Inbound Logistics | January 2026

THOUGHT Leaders CONTENT PARTNERS

Why Transportation Strategy Can’t Be Static in a Volatile Market

Q From a COO’s perspective, what’s the biggest mistake leaders make when planning transportation strategy for the year ahead? A The biggest mistake is assuming the market will behave the way it did last year. Transportation planning is still often anchored to historical pricing, static forecasts, and the belief that volatility is temporary. But that’s no longer the environment we’re facing. In 2026, leaders face real forces that directly affect transportation outcomes: evolving trade policies and tariffs, persistent labor constraints, regulatory pressure, and uneven capacity recovery across modes and equipment types . When transportation strategy is built on last year’s conditions, it breaks the moment those forces shift. From an operational standpoint, the risk isn’t simply higher costs; it’s being locked into decisions that can’t adapt when the market inevitably moves. Q How do changes within the business itself complicate transportation decisions? A Transportation strategy doesn’t exist in isolation, it evolves with the business. New customers, changes in suppliers, shifts in production locations, or expansion into new markets all reshape freight patterns, often faster than organizations expect. What worked for one customer mix or supplier footprint may no longer apply as the business grows or changes.

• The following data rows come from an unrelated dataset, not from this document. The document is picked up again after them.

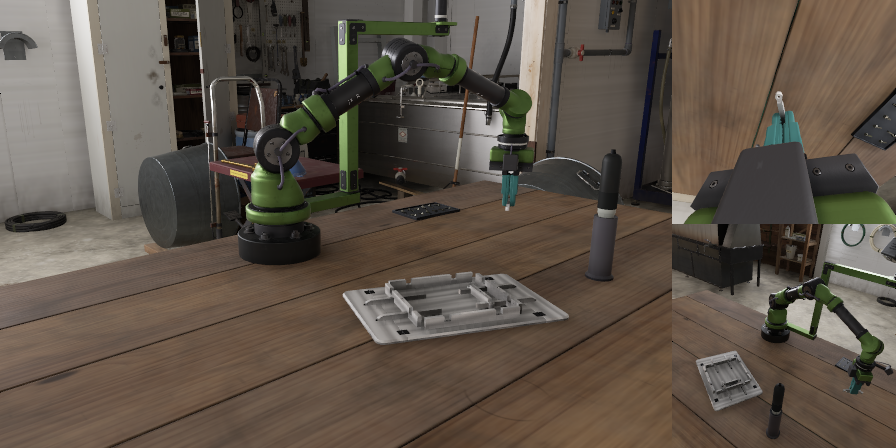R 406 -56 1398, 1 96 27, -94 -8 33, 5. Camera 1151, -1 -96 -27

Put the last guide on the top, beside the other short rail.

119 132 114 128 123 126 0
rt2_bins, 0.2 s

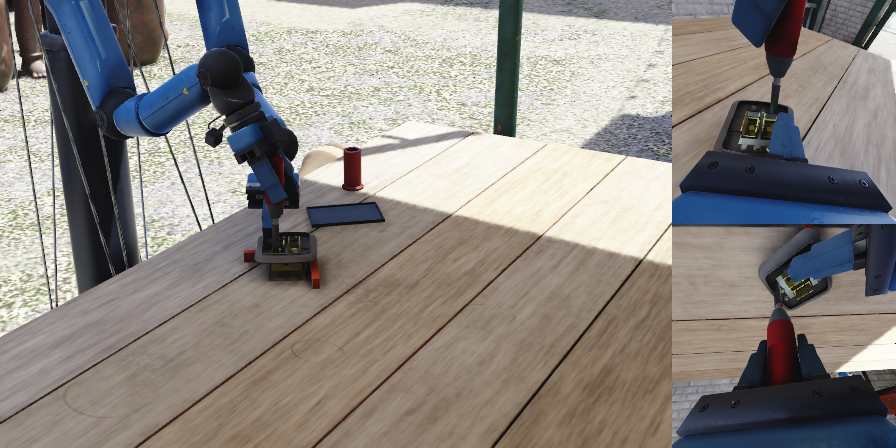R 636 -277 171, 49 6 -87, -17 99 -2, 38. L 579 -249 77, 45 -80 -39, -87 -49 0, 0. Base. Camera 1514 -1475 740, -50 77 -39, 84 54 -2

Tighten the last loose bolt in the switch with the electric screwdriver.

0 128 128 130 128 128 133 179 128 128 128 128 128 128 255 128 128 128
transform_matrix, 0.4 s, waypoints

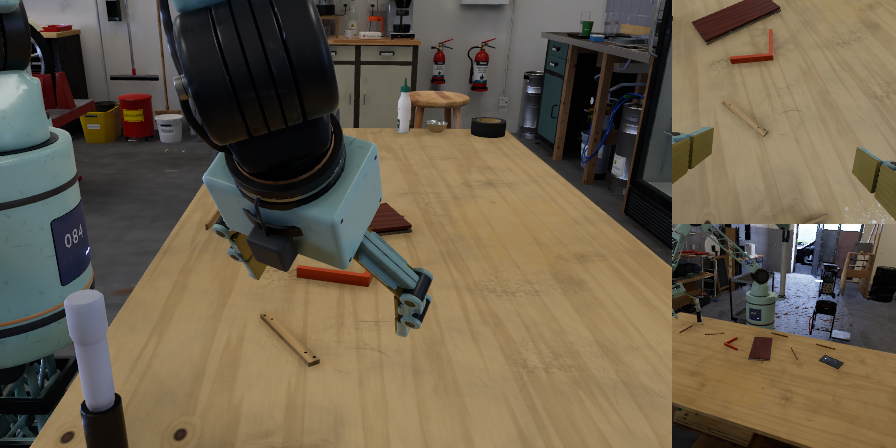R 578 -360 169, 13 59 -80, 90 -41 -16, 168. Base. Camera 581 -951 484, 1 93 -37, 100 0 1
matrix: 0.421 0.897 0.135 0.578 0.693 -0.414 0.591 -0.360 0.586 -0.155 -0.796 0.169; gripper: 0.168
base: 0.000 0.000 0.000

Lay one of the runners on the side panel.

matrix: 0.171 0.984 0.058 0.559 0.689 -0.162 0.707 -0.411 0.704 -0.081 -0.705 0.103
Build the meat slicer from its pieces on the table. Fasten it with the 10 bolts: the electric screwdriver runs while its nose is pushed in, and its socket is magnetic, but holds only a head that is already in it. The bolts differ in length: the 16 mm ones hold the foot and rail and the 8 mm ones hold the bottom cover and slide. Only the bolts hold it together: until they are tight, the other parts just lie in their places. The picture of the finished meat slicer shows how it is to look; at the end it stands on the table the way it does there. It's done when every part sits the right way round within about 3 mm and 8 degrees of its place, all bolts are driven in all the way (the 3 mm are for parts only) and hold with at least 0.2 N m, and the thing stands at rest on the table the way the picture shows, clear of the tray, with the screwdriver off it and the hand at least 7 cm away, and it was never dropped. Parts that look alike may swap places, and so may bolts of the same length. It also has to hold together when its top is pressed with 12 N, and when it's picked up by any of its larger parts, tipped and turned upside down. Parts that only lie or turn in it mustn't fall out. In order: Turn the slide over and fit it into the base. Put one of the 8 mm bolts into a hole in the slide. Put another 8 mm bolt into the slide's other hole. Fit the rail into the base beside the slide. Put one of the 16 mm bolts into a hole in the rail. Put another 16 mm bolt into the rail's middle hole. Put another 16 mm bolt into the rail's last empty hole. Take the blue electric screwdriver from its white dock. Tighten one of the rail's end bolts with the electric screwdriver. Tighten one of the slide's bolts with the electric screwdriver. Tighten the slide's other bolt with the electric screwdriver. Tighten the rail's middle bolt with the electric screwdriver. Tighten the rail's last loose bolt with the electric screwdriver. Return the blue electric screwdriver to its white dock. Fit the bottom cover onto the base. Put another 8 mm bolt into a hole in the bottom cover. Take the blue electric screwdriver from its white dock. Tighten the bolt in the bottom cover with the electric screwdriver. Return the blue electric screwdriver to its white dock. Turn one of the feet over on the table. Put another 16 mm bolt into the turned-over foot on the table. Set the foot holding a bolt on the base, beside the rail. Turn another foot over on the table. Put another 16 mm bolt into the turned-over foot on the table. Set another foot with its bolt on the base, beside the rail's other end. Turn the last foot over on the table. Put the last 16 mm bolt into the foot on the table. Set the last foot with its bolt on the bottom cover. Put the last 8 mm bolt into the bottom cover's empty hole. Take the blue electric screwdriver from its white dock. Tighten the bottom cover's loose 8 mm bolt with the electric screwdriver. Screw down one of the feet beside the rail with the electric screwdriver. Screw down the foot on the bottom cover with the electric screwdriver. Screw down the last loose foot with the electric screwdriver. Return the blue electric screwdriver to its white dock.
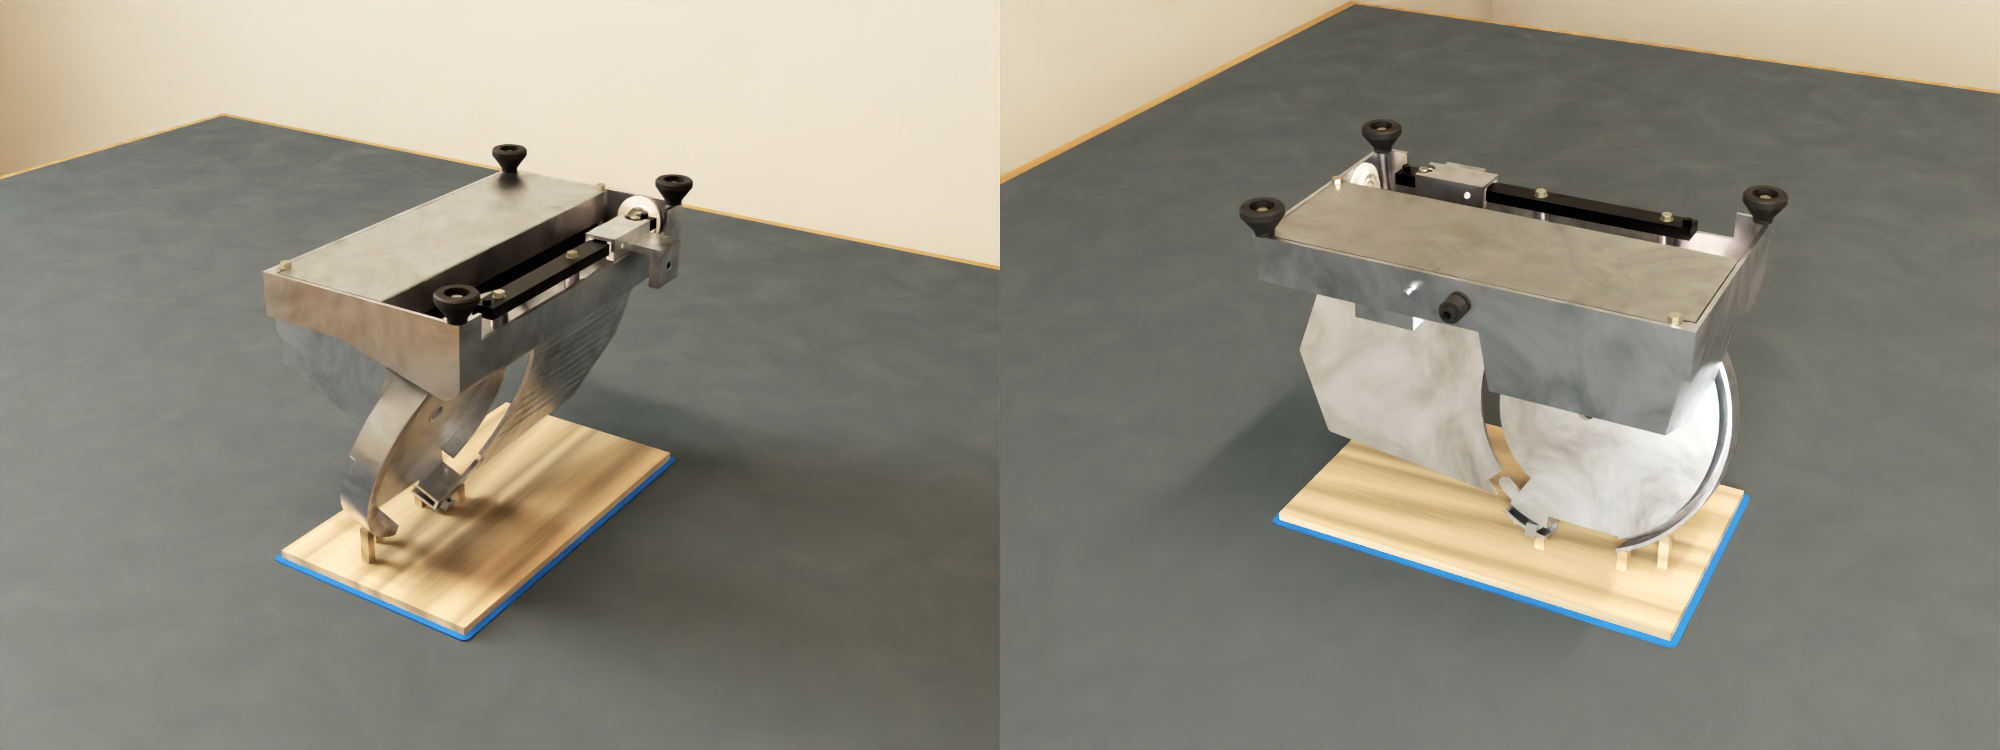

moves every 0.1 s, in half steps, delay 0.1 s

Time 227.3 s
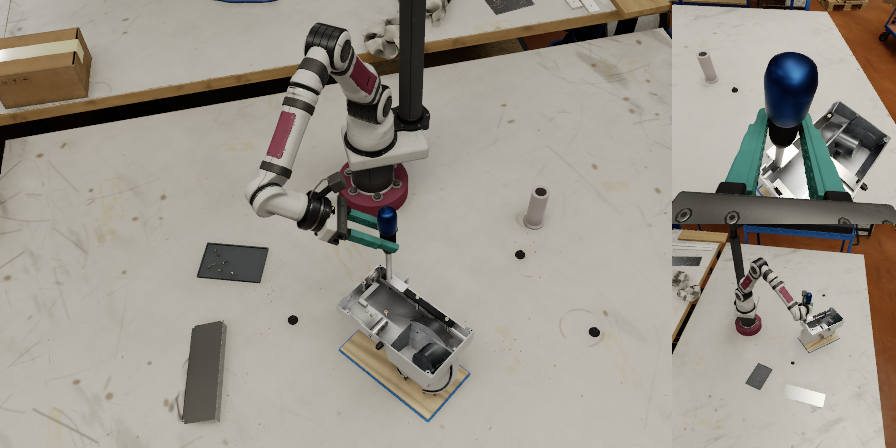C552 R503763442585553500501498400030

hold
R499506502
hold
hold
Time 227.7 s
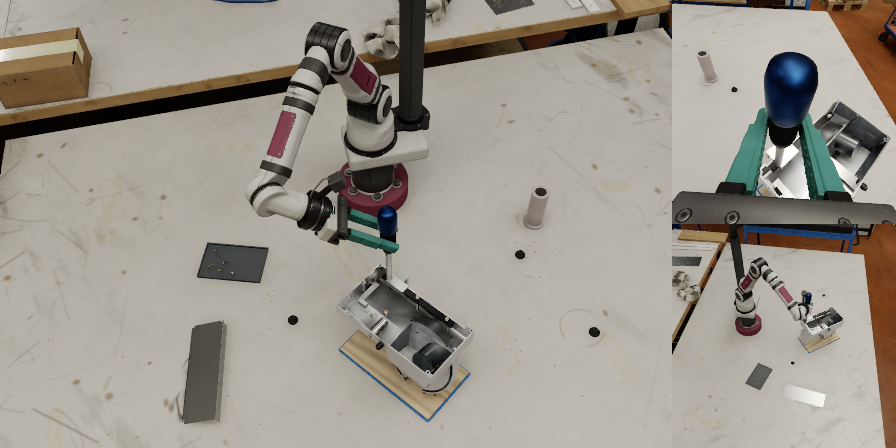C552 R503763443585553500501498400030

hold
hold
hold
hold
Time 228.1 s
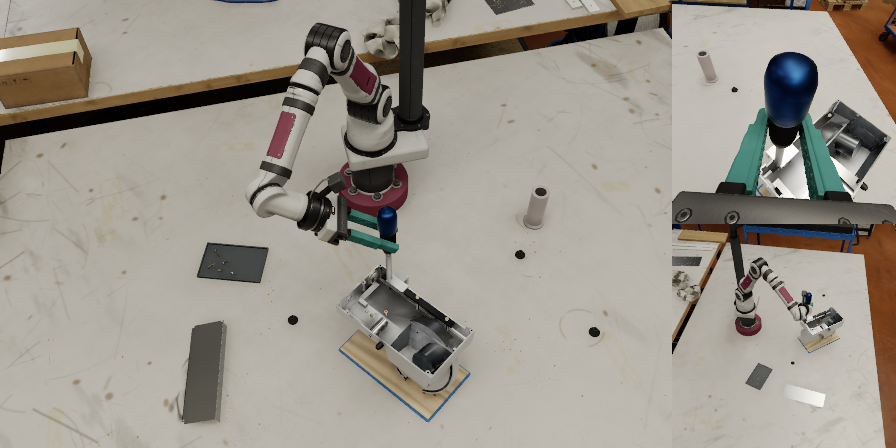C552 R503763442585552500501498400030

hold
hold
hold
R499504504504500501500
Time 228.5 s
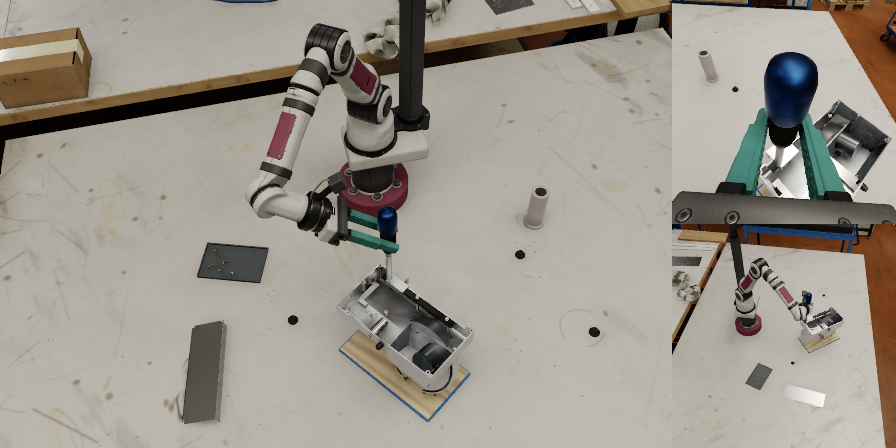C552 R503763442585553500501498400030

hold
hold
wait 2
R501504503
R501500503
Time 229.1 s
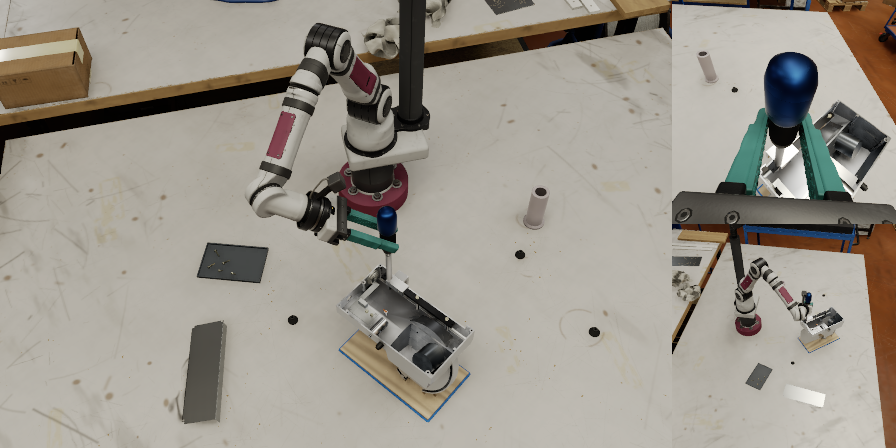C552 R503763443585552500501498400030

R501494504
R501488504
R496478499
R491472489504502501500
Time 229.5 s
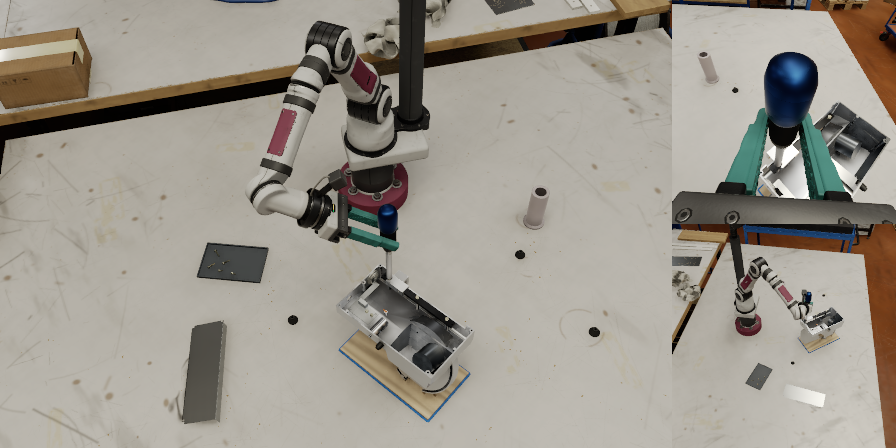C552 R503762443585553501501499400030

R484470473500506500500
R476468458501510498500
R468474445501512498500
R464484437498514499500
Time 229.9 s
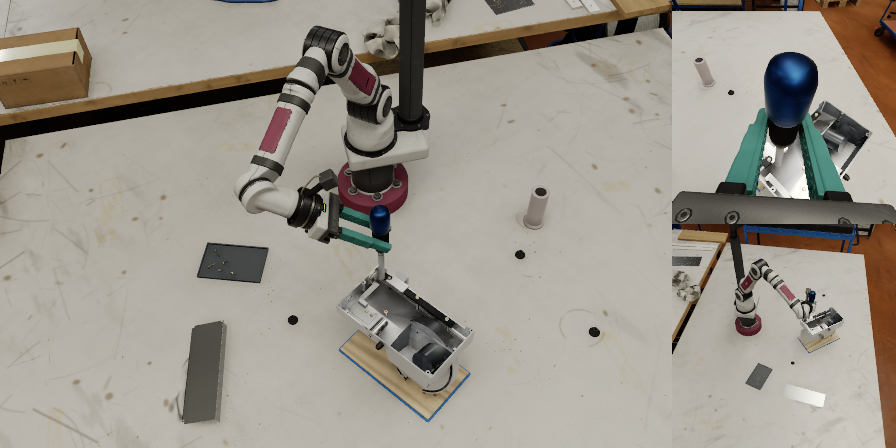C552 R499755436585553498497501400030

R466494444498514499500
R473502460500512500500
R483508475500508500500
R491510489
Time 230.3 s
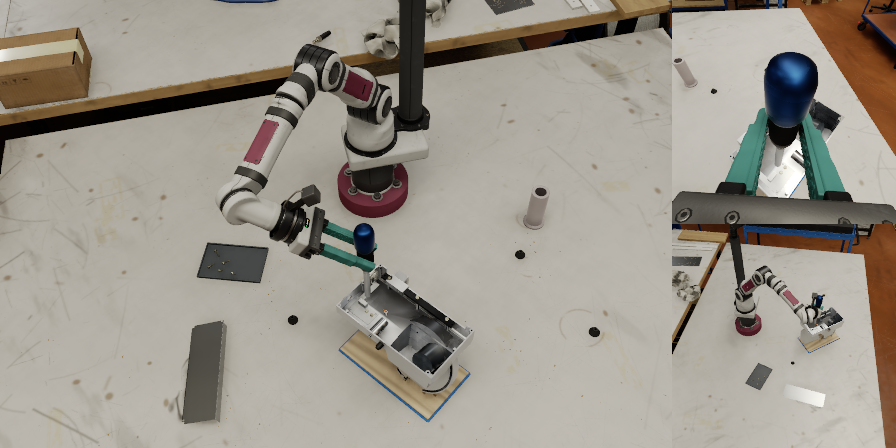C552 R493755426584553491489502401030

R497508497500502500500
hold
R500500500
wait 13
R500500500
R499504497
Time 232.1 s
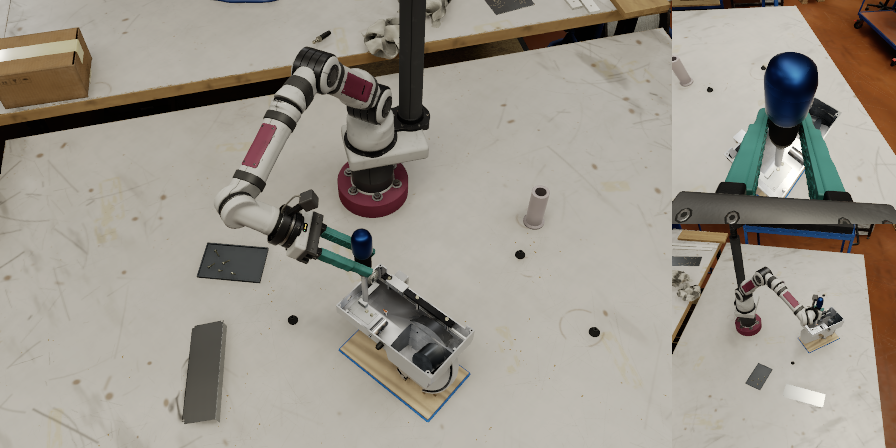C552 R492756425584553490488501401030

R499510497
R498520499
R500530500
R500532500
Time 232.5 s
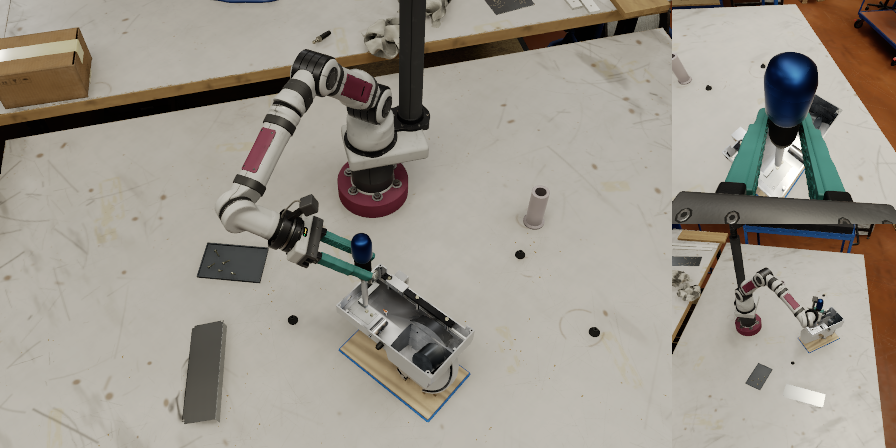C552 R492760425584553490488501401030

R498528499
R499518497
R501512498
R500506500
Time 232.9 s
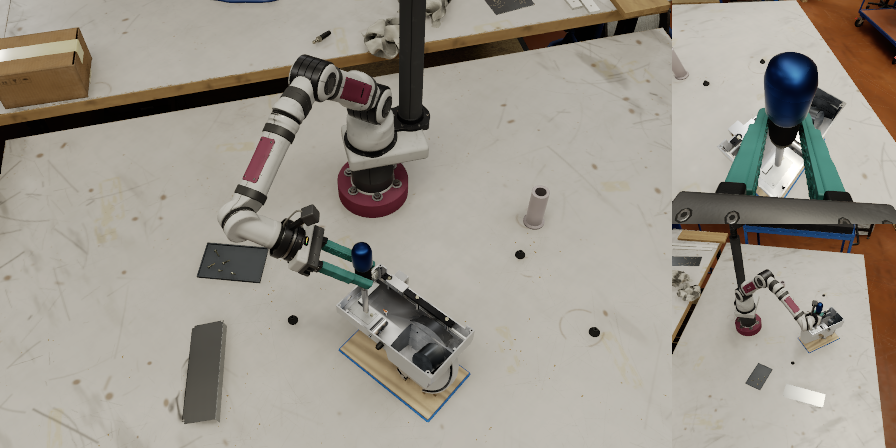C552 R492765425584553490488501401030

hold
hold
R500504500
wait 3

COOs see this firsthand when legacy contracts, lane strategies, or carrier assumptions no longer align with how freight actually flows. Teams are then forced to manage around structural misalignment instead of executing efficiently. The challenge isn’t that the original strategy was flawed; it’s that it wasn’t designed to flex alongside business change. Q Why is it critical to rethink transportation strategy now, particularly given where contract and spot market dynamics are heading? A We’re entering a cycle where traditional contract and spot market relationships are becoming less predictable. Historically, contracts provided stability while the spot market absorbed volatility. As we move forward in 2026, those curves are increasingly compressing, with periods where spot rates undercut contract pricing, followed by rapid reversals when capacity tightens. When transportation strategy is overly rigid, organizations miss opportunities in soft markets and face heightened exposure when conditions shift. From a COO’s perspective, the goal isn’t to chase the lowest rate; it’s to build a balanced approach that protects the business across market cycles. Leaders who fail to rethink their transportation strategy now risk structural misalignment at the very moment volatility accelerates again.